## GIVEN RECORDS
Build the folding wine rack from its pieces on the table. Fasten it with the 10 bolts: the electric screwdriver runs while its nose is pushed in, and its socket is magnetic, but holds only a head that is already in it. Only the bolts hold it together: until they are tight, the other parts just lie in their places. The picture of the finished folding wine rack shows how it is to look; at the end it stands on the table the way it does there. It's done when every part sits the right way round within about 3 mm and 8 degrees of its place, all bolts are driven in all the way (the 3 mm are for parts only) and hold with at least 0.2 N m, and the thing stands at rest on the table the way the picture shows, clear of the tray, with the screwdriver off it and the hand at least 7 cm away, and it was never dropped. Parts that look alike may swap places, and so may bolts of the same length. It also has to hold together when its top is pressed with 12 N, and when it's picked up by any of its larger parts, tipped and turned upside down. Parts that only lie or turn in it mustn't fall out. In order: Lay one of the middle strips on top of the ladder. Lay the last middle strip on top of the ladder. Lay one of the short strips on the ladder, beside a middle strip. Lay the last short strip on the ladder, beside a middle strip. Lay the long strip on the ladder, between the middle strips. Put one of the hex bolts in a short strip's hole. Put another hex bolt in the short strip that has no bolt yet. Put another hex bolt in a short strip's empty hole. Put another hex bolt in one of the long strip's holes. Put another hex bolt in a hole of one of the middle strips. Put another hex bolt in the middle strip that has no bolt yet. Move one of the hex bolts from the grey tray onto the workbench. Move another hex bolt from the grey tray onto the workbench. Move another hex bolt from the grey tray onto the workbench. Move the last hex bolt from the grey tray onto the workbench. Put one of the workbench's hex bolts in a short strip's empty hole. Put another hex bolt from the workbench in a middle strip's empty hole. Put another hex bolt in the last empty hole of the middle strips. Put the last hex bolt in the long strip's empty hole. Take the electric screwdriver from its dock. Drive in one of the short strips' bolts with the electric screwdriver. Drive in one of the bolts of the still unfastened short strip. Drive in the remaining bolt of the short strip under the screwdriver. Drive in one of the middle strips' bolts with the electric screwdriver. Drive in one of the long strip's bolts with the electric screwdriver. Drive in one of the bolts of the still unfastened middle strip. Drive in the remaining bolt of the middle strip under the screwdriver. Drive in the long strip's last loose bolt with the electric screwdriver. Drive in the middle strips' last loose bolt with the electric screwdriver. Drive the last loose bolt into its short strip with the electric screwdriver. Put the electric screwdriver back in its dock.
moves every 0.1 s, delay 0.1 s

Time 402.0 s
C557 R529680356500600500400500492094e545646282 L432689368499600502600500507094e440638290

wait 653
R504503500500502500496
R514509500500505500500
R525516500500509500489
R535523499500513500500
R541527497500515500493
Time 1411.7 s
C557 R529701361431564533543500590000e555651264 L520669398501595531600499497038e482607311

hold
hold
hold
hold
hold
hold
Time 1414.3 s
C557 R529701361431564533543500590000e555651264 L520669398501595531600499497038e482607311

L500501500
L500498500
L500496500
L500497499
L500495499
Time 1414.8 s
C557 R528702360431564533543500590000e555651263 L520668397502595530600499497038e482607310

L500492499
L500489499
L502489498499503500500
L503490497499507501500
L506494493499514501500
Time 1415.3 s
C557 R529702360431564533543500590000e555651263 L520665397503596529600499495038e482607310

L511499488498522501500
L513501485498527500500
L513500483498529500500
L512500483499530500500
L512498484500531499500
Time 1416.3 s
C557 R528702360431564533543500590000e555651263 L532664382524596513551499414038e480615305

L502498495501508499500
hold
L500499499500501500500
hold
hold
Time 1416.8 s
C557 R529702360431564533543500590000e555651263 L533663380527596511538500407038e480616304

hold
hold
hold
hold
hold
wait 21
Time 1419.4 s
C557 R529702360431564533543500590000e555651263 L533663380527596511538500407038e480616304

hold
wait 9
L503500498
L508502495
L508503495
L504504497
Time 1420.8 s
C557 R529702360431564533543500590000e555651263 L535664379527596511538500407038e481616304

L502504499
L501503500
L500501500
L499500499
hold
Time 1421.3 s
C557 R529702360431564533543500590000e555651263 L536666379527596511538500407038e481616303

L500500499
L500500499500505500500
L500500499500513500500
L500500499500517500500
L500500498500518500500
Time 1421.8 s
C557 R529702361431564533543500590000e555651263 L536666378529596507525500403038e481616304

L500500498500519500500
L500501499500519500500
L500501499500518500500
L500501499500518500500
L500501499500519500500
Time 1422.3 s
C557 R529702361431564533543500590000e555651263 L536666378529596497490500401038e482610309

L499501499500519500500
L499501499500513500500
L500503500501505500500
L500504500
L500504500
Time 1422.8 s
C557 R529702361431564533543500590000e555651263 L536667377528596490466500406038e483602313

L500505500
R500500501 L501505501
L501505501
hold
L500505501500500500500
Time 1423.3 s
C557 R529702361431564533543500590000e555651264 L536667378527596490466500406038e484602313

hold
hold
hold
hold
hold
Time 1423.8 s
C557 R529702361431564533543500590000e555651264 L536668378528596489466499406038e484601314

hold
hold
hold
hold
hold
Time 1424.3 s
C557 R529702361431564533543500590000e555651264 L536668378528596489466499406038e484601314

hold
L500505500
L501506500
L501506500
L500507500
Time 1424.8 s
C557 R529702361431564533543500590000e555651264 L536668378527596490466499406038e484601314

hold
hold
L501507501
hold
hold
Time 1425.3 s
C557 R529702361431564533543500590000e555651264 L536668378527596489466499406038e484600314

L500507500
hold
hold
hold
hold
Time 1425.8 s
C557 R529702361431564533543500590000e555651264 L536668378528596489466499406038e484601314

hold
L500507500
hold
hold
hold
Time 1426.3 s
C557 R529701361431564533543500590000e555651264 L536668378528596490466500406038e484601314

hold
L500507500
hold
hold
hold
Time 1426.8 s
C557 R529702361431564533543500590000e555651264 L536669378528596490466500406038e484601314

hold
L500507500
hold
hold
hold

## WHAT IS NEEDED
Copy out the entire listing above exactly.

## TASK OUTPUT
Build the folding wine rack from its pieces on the table. Fasten it with the 10 bolts: the electric screwdriver runs while its nose is pushed in, and its socket is magnetic, but holds only a head that is already in it. Only the bolts hold it together: until they are tight, the other parts just lie in their places. The picture of the finished folding wine rack shows how it is to look; at the end it stands on the table the way it does there. It's done when every part sits the right way round within about 3 mm and 8 degrees of its place, all bolts are driven in all the way (the 3 mm are for parts only) and hold with at least 0.2 N m, and the thing stands at rest on the table the way the picture shows, clear of the tray, with the screwdriver off it and the hand at least 7 cm away, and it was never dropped. Parts that look alike may swap places, and so may bolts of the same length. It also has to hold together when its top is pressed with 12 N, and when it's picked up by any of its larger parts, tipped and turned upside down. Parts that only lie or turn in it mustn't fall out. In order: Lay one of the middle strips on top of the ladder. Lay the last middle strip on top of the ladder. Lay one of the short strips on the ladder, beside a middle strip. Lay the last short strip on the ladder, beside a middle strip. Lay the long strip on the ladder, between the middle strips. Put one of the hex bolts in a short strip's hole. Put another hex bolt in the short strip that has no bolt yet. Put another hex bolt in a short strip's empty hole. Put another hex bolt in one of the long strip's holes. Put another hex bolt in a hole of one of the middle strips. Put another hex bolt in the middle strip that has no bolt yet. Move one of the hex bolts from the grey tray onto the workbench. Move another hex bolt from the grey tray onto the workbench. Move another hex bolt from the grey tray onto the workbench. Move the last hex bolt from the grey tray onto the workbench. Put one of the workbench's hex bolts in a short strip's empty hole. Put another hex bolt from the workbench in a middle strip's empty hole. Put another hex bolt in the last empty hole of the middle strips. Put the last hex bolt in the long strip's empty hole. Take the electric screwdriver from its dock. Drive in one of the short strips' bolts with the electric screwdriver. Drive in one of the bolts of the still unfastened short strip. Drive in the remaining bolt of the short strip under the screwdriver. Drive in one of the middle strips' bolts with the electric screwdriver. Drive in one of the long strip's bolts with the electric screwdriver. Drive in one of the bolts of the still unfastened middle strip. Drive in the remaining bolt of the middle strip under the screwdriver. Drive in the long strip's last loose bolt with the electric screwdriver. Drive in the middle strips' last loose bolt with the electric screwdriver. Drive the last loose bolt into its short strip with the electric screwdriver. Put the electric screwdriver back in its dock.
moves every 0.1 s, delay 0.1 s

Time 402.0 s
C557 R529680356500600500400500492094e545646282 L432689368499600502600500507094e440638290

wait 653
R504503500500502500496
R514509500500505500500
R525516500500509500489
R535523499500513500500
R541527497500515500493
Time 1411.7 s
C557 R529701361431564533543500590000e555651264 L520669398501595531600499497038e482607311

hold
hold
hold
hold
hold
hold
Time 1414.3 s
C557 R529701361431564533543500590000e555651264 L520669398501595531600499497038e482607311

L500501500
L500498500
L500496500
L500497499
L500495499
Time 1414.8 s
C557 R528702360431564533543500590000e555651263 L520668397502595530600499497038e482607310

L500492499
L500489499
L502489498499503500500
L503490497499507501500
L506494493499514501500
Time 1415.3 s
C557 R529702360431564533543500590000e555651263 L520665397503596529600499495038e482607310

L511499488498522501500
L513501485498527500500
L513500483498529500500
L512500483499530500500
L512498484500531499500
Time 1416.3 s
C557 R528702360431564533543500590000e555651263 L532664382524596513551499414038e480615305

L502498495501508499500
hold
L500499499500501500500
hold
hold
Time 1416.8 s
C557 R529702360431564533543500590000e555651263 L533663380527596511538500407038e480616304

hold
hold
hold
hold
hold
wait 21
Time 1419.4 s
C557 R529702360431564533543500590000e555651263 L533663380527596511538500407038e480616304

hold
wait 9
L503500498
L508502495
L508503495
L504504497
Time 1420.8 s
C557 R529702360431564533543500590000e555651263 L535664379527596511538500407038e481616304

L502504499
L501503500
L500501500
L499500499
hold
Time 1421.3 s
C557 R529702360431564533543500590000e555651263 L536666379527596511538500407038e481616303

L500500499
L500500499500505500500
L500500499500513500500
L500500499500517500500
L500500498500518500500
Time 1421.8 s
C557 R529702361431564533543500590000e555651263 L536666378529596507525500403038e481616304

L500500498500519500500
L500501499500519500500
L500501499500518500500
L500501499500518500500
L500501499500519500500
Time 1422.3 s
C557 R529702361431564533543500590000e555651263 L536666378529596497490500401038e482610309

L499501499500519500500
L499501499500513500500
L500503500501505500500
L500504500
L500504500
Time 1422.8 s
C557 R529702361431564533543500590000e555651263 L536667377528596490466500406038e483602313

L500505500
R500500501 L501505501
L501505501
hold
L500505501500500500500
Time 1423.3 s
C557 R529702361431564533543500590000e555651264 L536667378527596490466500406038e484602313

hold
hold
hold
hold
hold
Time 1423.8 s
C557 R529702361431564533543500590000e555651264 L536668378528596489466499406038e484601314

hold
hold
hold
hold
hold
Time 1424.3 s
C557 R529702361431564533543500590000e555651264 L536668378528596489466499406038e484601314

hold
L500505500
L501506500
L501506500
L500507500
Time 1424.8 s
C557 R529702361431564533543500590000e555651264 L536668378527596490466499406038e484601314

hold
hold
L501507501
hold
hold
Time 1425.3 s
C557 R529702361431564533543500590000e555651264 L536668378527596489466499406038e484600314

L500507500
hold
hold
hold
hold
Time 1425.8 s
C557 R529702361431564533543500590000e555651264 L536668378528596489466499406038e484601314

hold
L500507500
hold
hold
hold
Time 1426.3 s
C557 R529701361431564533543500590000e555651264 L536668378528596490466500406038e484601314

hold
L500507500
hold
hold
hold
Time 1426.8 s
C557 R529702361431564533543500590000e555651264 L536669378528596490466500406038e484601314

hold
L500507500
hold
hold
hold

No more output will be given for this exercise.